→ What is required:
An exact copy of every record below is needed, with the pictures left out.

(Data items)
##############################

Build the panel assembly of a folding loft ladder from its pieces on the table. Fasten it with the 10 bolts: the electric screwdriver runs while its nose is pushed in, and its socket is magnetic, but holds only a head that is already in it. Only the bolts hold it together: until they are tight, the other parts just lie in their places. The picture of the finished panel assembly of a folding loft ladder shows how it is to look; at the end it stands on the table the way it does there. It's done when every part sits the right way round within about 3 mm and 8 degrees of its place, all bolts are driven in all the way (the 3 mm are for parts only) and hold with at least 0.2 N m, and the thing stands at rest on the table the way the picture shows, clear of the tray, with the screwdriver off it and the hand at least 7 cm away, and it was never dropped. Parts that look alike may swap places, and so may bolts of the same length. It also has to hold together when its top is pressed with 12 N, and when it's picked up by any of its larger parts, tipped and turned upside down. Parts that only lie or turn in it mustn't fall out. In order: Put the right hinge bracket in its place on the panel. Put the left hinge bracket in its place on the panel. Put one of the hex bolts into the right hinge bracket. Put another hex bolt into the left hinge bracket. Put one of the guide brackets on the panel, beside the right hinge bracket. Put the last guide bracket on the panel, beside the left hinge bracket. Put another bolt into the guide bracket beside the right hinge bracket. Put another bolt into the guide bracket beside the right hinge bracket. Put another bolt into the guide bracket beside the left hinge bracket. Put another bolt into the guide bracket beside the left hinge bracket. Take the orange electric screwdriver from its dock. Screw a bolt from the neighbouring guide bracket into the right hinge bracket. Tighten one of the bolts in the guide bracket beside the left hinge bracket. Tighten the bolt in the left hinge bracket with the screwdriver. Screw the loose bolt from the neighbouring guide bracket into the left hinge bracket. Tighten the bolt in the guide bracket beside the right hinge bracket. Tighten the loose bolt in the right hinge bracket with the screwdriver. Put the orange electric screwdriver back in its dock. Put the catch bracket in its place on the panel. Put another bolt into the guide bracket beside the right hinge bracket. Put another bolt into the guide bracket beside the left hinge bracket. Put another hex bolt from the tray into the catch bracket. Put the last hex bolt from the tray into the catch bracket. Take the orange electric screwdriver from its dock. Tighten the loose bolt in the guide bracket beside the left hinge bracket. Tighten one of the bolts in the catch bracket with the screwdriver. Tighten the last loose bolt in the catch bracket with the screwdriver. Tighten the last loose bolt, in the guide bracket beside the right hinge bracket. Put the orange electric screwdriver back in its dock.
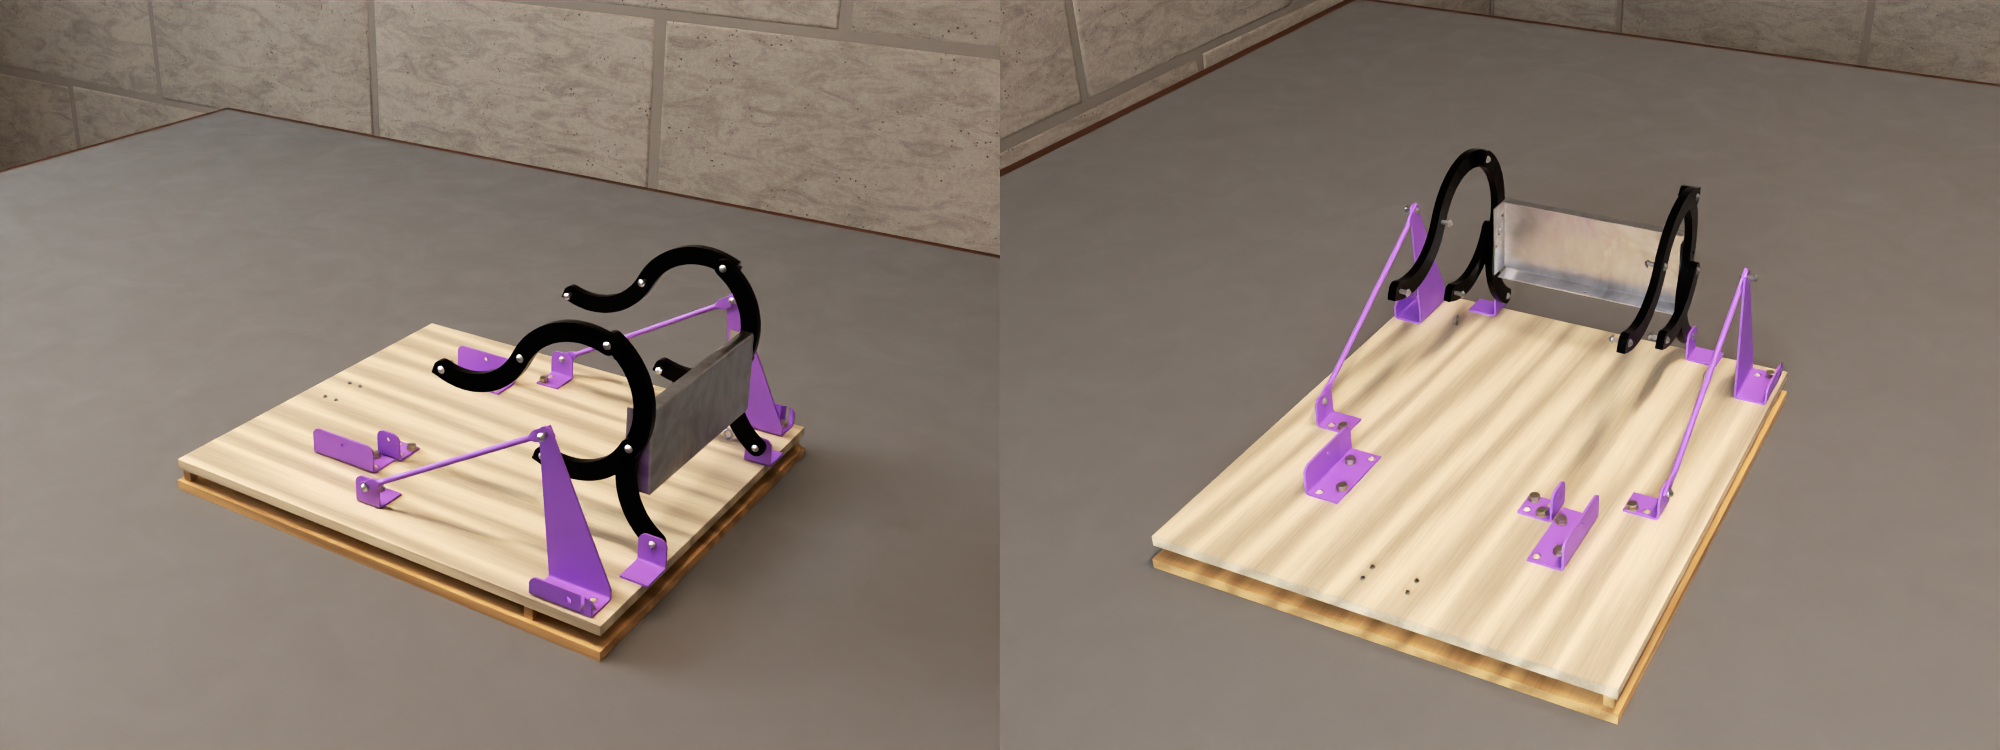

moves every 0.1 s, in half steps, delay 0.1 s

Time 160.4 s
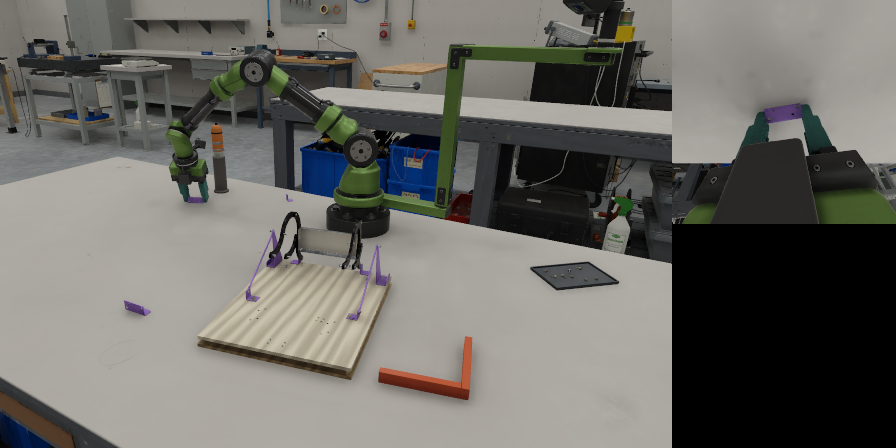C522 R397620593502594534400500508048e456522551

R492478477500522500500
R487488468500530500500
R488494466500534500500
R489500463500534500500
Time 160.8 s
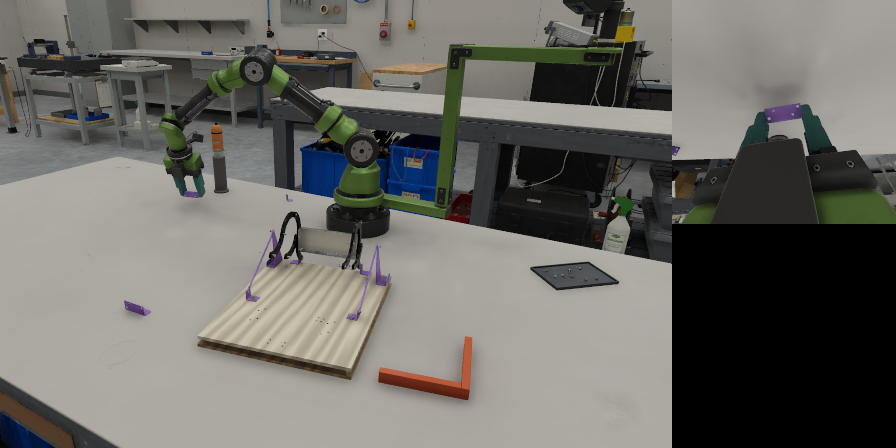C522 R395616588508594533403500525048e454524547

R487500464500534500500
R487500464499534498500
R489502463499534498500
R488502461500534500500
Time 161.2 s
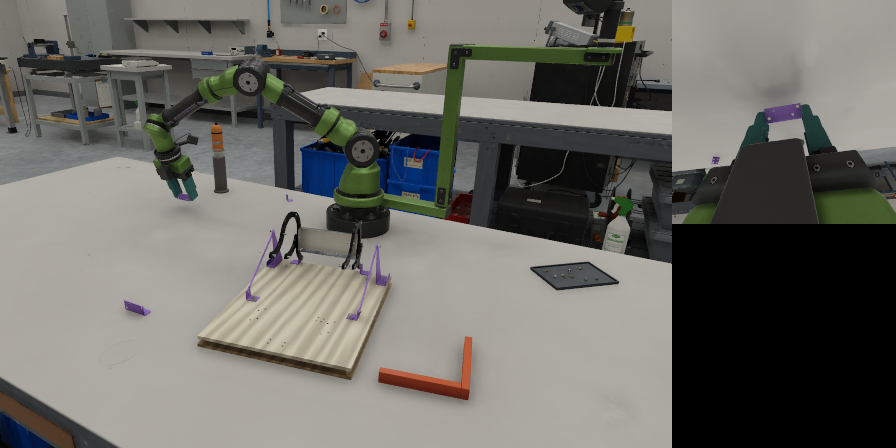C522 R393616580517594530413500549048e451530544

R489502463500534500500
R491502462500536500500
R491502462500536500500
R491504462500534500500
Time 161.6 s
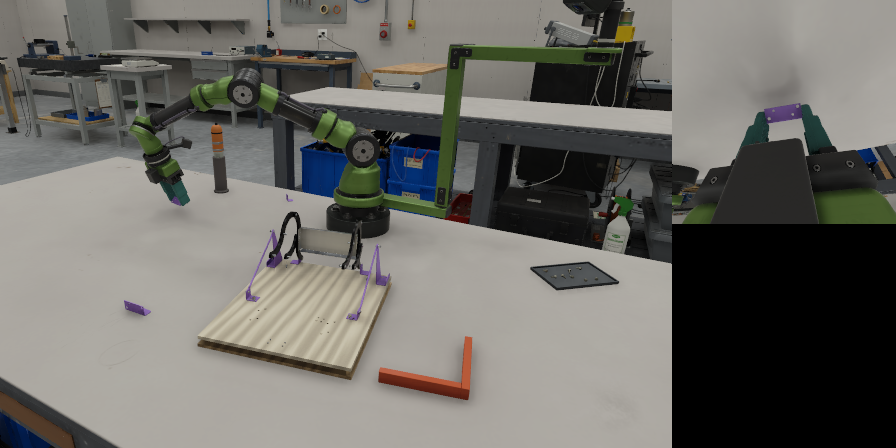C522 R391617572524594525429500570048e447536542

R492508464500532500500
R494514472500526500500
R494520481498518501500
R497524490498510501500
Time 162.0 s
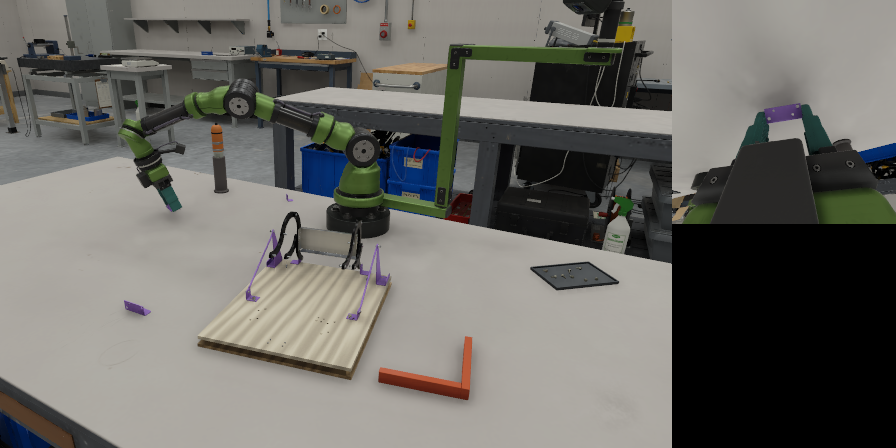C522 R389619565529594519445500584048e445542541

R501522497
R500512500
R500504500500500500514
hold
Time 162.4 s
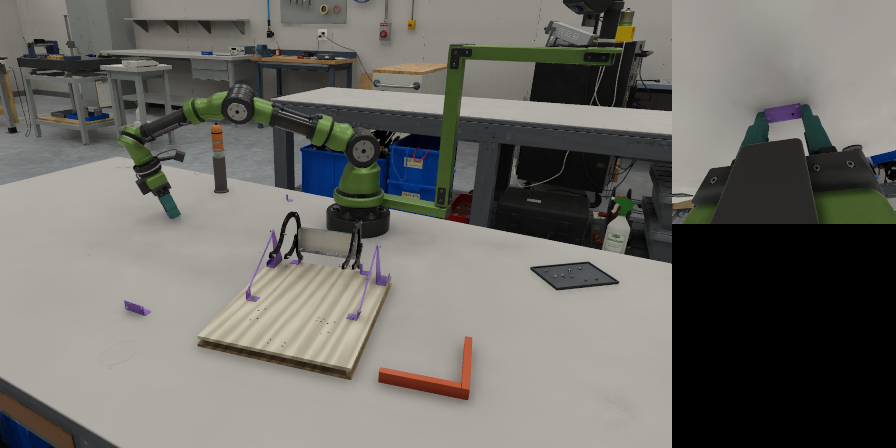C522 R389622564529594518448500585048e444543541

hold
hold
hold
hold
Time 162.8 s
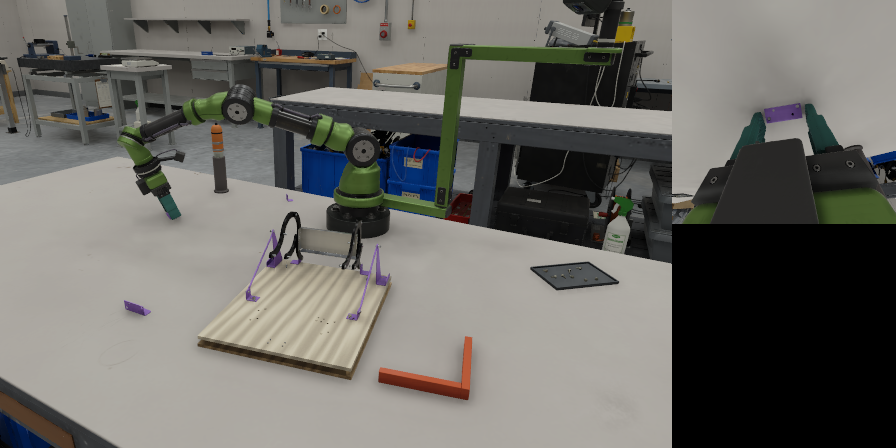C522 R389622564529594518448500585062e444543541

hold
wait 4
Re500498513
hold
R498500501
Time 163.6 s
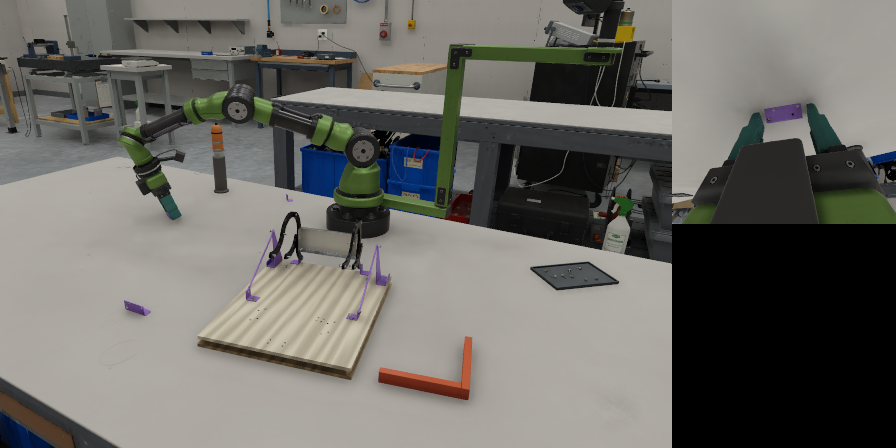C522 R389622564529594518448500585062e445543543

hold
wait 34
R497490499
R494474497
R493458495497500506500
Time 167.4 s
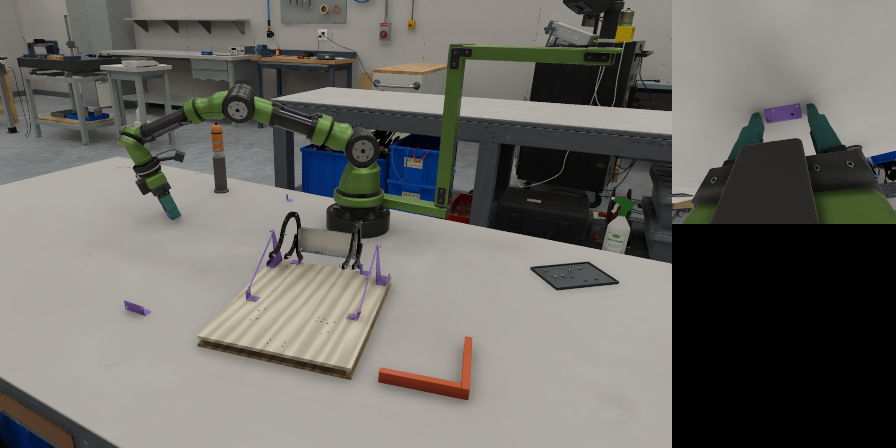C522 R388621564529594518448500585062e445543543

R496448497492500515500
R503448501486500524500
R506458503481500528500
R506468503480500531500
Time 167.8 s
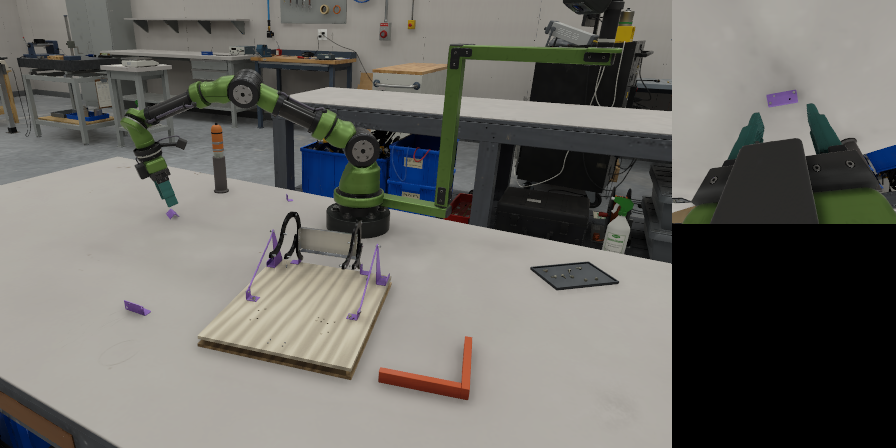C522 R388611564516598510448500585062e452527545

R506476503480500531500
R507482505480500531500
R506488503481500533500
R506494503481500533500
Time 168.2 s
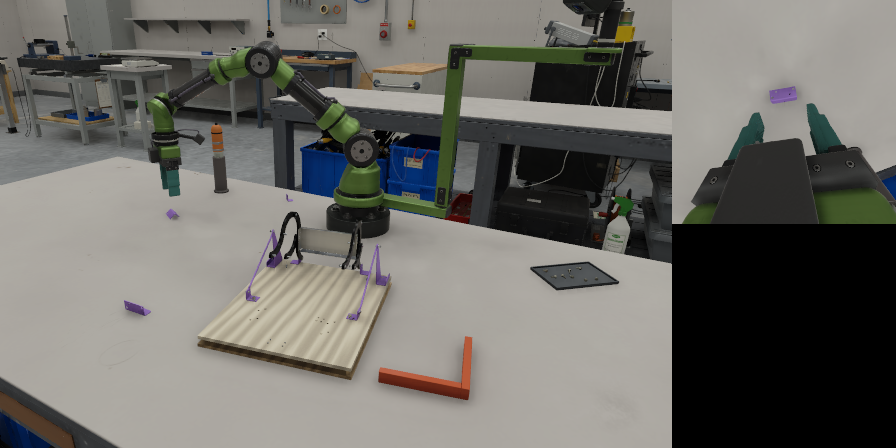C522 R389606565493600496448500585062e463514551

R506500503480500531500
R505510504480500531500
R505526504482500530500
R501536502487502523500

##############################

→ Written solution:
Build the panel assembly of a folding loft ladder from its pieces on the table. Fasten it with the 10 bolts: the electric screwdriver runs while its nose is pushed in, and its socket is magnetic, but holds only a head that is already in it. Only the bolts hold it together: until they are tight, the other parts just lie in their places. The picture of the finished panel assembly of a folding loft ladder shows how it is to look; at the end it stands on the table the way it does there. It's done when every part sits the right way round within about 3 mm and 8 degrees of its place, all bolts are driven in all the way (the 3 mm are for parts only) and hold with at least 0.2 N m, and the thing stands at rest on the table the way the picture shows, clear of the tray, with the screwdriver off it and the hand at least 7 cm away, and it was never dropped. Parts that look alike may swap places, and so may bolts of the same length. It also has to hold together when its top is pressed with 12 N, and when it's picked up by any of its larger parts, tipped and turned upside down. Parts that only lie or turn in it mustn't fall out. In order: Put the right hinge bracket in its place on the panel. Put the left hinge bracket in its place on the panel. Put one of the hex bolts into the right hinge bracket. Put another hex bolt into the left hinge bracket. Put one of the guide brackets on the panel, beside the right hinge bracket. Put the last guide bracket on the panel, beside the left hinge bracket. Put another bolt into the guide bracket beside the right hinge bracket. Put another bolt into the guide bracket beside the right hinge bracket. Put another bolt into the guide bracket beside the left hinge bracket. Put another bolt into the guide bracket beside the left hinge bracket. Take the orange electric screwdriver from its dock. Screw a bolt from the neighbouring guide bracket into the right hinge bracket. Tighten one of the bolts in the guide bracket beside the left hinge bracket. Tighten the bolt in the left hinge bracket with the screwdriver. Screw the loose bolt from the neighbouring guide bracket into the left hinge bracket. Tighten the bolt in the guide bracket beside the right hinge bracket. Tighten the loose bolt in the right hinge bracket with the screwdriver. Put the orange electric screwdriver back in its dock. Put the catch bracket in its place on the panel. Put another bolt into the guide bracket beside the right hinge bracket. Put another bolt into the guide bracket beside the left hinge bracket. Put another hex bolt from the tray into the catch bracket. Put the last hex bolt from the tray into the catch bracket. Take the orange electric screwdriver from its dock. Tighten the loose bolt in the guide bracket beside the left hinge bracket. Tighten one of the bolts in the catch bracket with the screwdriver. Tighten the last loose bolt in the catch bracket with the screwdriver. Tighten the last loose bolt, in the guide bracket beside the right hinge bracket. Put the orange electric screwdriver back in its dock.

moves every 0.1 s, in half steps, delay 0.1 s

Time 160.4 s
C522 R397620593502594534400500508048e456522551

R492478477500522500500
R487488468500530500500
R488494466500534500500
R489500463500534500500
Time 160.8 s
C522 R395616588508594533403500525048e454524547

R487500464500534500500
R487500464499534498500
R489502463499534498500
R488502461500534500500
Time 161.2 s
C522 R393616580517594530413500549048e451530544

R489502463500534500500
R491502462500536500500
R491502462500536500500
R491504462500534500500
Time 161.6 s
C522 R391617572524594525429500570048e447536542

R492508464500532500500
R494514472500526500500
R494520481498518501500
R497524490498510501500
Time 162.0 s
C522 R389619565529594519445500584048e445542541

R501522497
R500512500
R500504500500500500514
hold
Time 162.4 s
C522 R389622564529594518448500585048e444543541

hold
hold
hold
hold
Time 162.8 s
C522 R389622564529594518448500585062e444543541

hold
wait 4
Re500498513
hold
R498500501
Time 163.6 s
C522 R389622564529594518448500585062e445543543

hold
wait 34
R497490499
R494474497
R493458495497500506500
Time 167.4 s
C522 R388621564529594518448500585062e445543543

R496448497492500515500
R503448501486500524500
R506458503481500528500
R506468503480500531500
Time 167.8 s
C522 R388611564516598510448500585062e452527545

R506476503480500531500
R507482505480500531500
R506488503481500533500
R506494503481500533500
Time 168.2 s
C522 R389606565493600496448500585062e463514551

R506500503480500531500
R505510504480500531500
R505526504482500530500
R501536502487502523500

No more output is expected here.